Trudno uwierzyć, że skończyła 44 lata. Penelope Cruz zachwyca w Cannes
[GALERIA]
Aktorka pojawiła się w Cannes na pokazie filmu, który otworzył galę, "Everybody knows", irańskiego reżysera Asghara Farhadiego. Penelope zagrała Laurę, Hiszpankę, która po dłuższej nieobecności powraca do rodzinnej miejscowości na wesele siostry. 44-letnia aktorka pięknie prezentowała się na czerwonym dywanie w blasku fleszy. Zobaczcie sami!
Dziewczęcy wdzięk
Aktorka twierdzi, że nie potrzebuje operacji plastycznych ani zastrzyków z botoksu bo prawdziwe piękno kryje się w gestach, żywej mimice i kobiecych ruchach ciała. Penelope, mimo wieku wciąż ma w sobie dziewczęcą grację i mimo dwójki dzieci, zachowała doskonałą figurę.
Cała w czerni
Penelope zaprezentowała się w sukience za kolanko z długim, koronkowym trenem i dopasowanym gorsecie.
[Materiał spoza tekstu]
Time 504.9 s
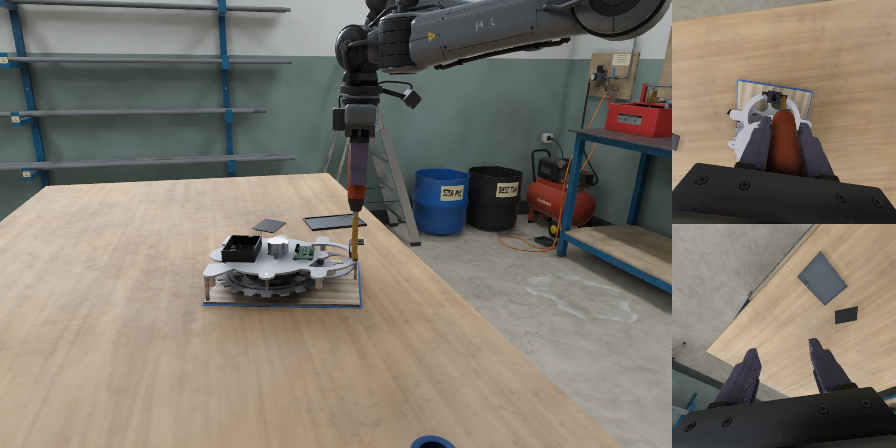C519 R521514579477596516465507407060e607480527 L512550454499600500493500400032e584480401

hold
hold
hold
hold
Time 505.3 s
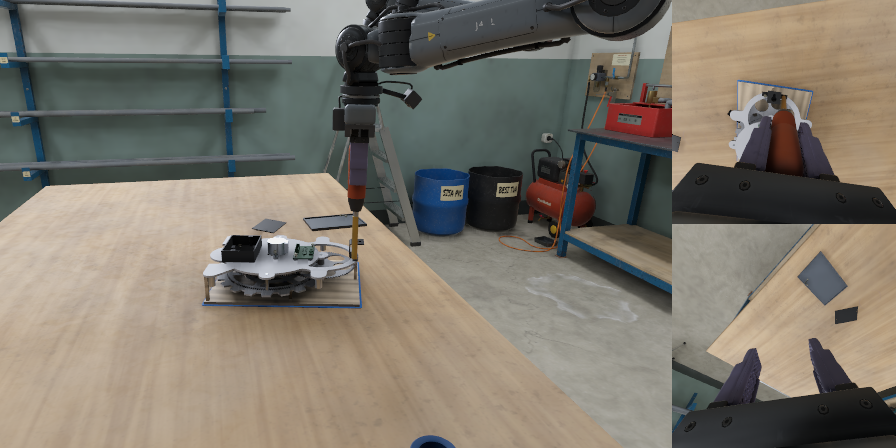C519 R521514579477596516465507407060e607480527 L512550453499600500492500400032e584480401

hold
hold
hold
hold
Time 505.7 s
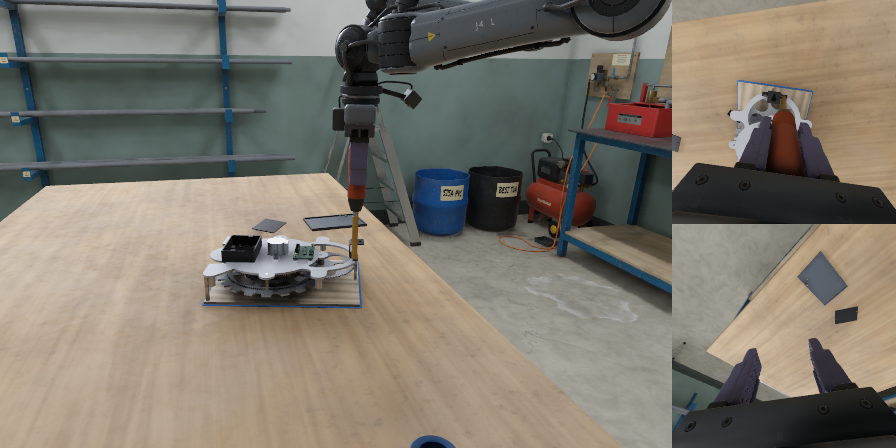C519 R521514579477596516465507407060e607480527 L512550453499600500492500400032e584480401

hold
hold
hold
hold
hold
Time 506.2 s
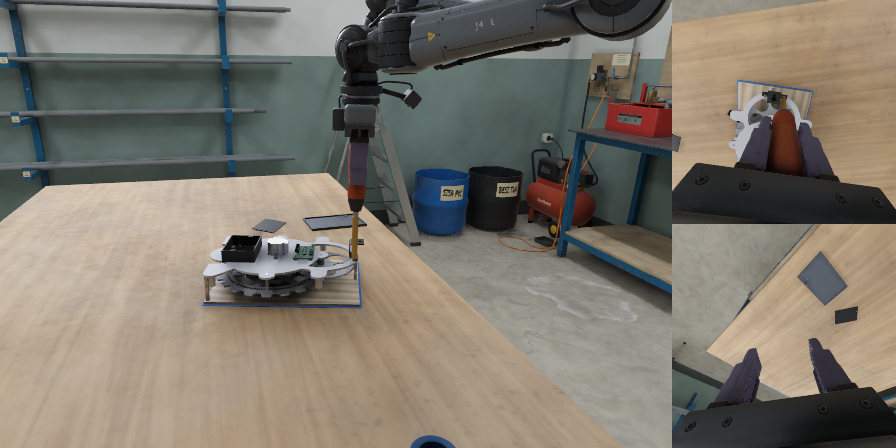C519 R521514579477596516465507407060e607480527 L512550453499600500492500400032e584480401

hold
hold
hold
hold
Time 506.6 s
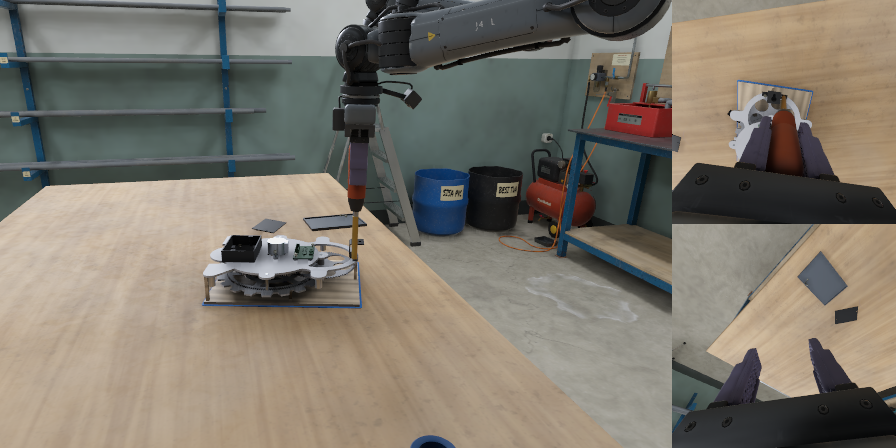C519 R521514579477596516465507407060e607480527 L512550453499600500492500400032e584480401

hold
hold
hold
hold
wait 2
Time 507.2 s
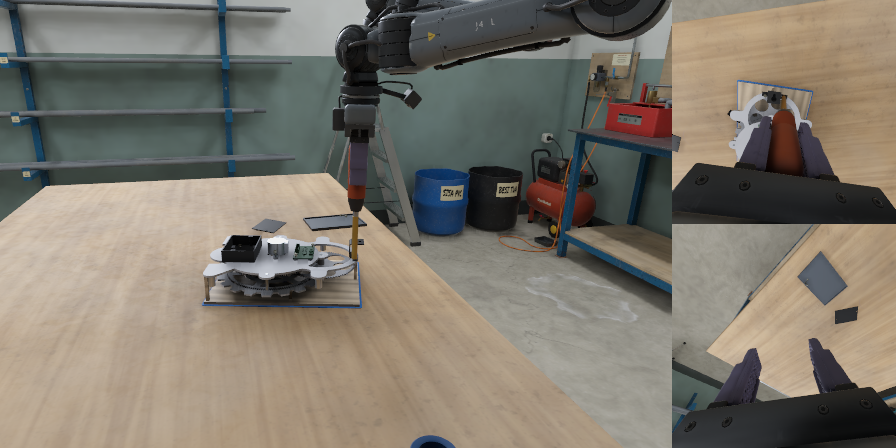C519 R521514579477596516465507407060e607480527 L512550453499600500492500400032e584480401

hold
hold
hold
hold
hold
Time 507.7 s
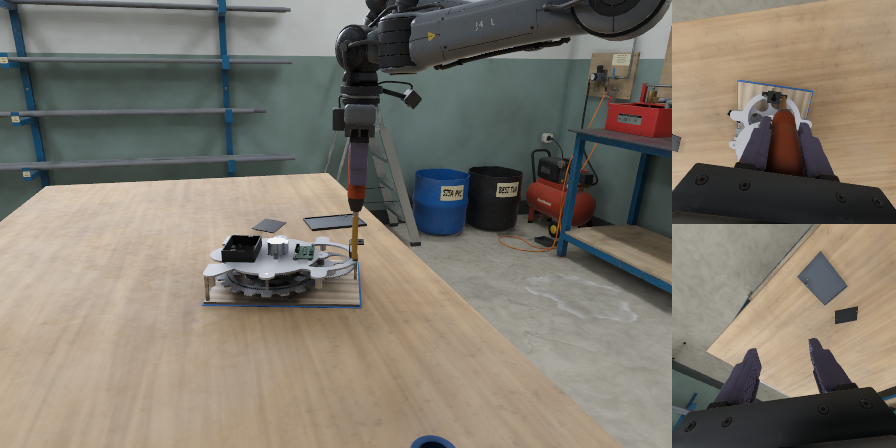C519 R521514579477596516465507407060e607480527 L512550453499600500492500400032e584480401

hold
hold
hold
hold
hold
Do tego założyła szpilki z odkrytymi palcami i delikatną biżuterię. Niczego więcej nie trzeba jej było. Cruz wie, że największa elegancja, to taka w której jest umiar.
Z mężem
Na festiwalu pojawiła się ze swoim mężem, 49-letnim Javierem Bardemem, z którym wzięla ślub w 2010 r. Para po raz pierwszy spotkała się na planie erotycznego thrillera Pedra Almódovara "Jamón, jamón”, gdzie zakochali się w sobie od pierwszego wejrzenia. Obydwoje nie czuli się jednak gotowi na związek i zaczęli spotykać się dopiero w 2008 r., po gali Oscarów.
Naturalna i piękna
Penelope na przekór hollywodzkiemu stereotypowi udowadnia, że nawet będąc na ustach całego świata, można żyć w trwałym związku i wciąż wybierać dobre filmowe role. Takie, w których uroda jest drugoplanową postacią, pierwszą zaś wielki talent i naturalność. Czyż nie wygląda zjawiskowo?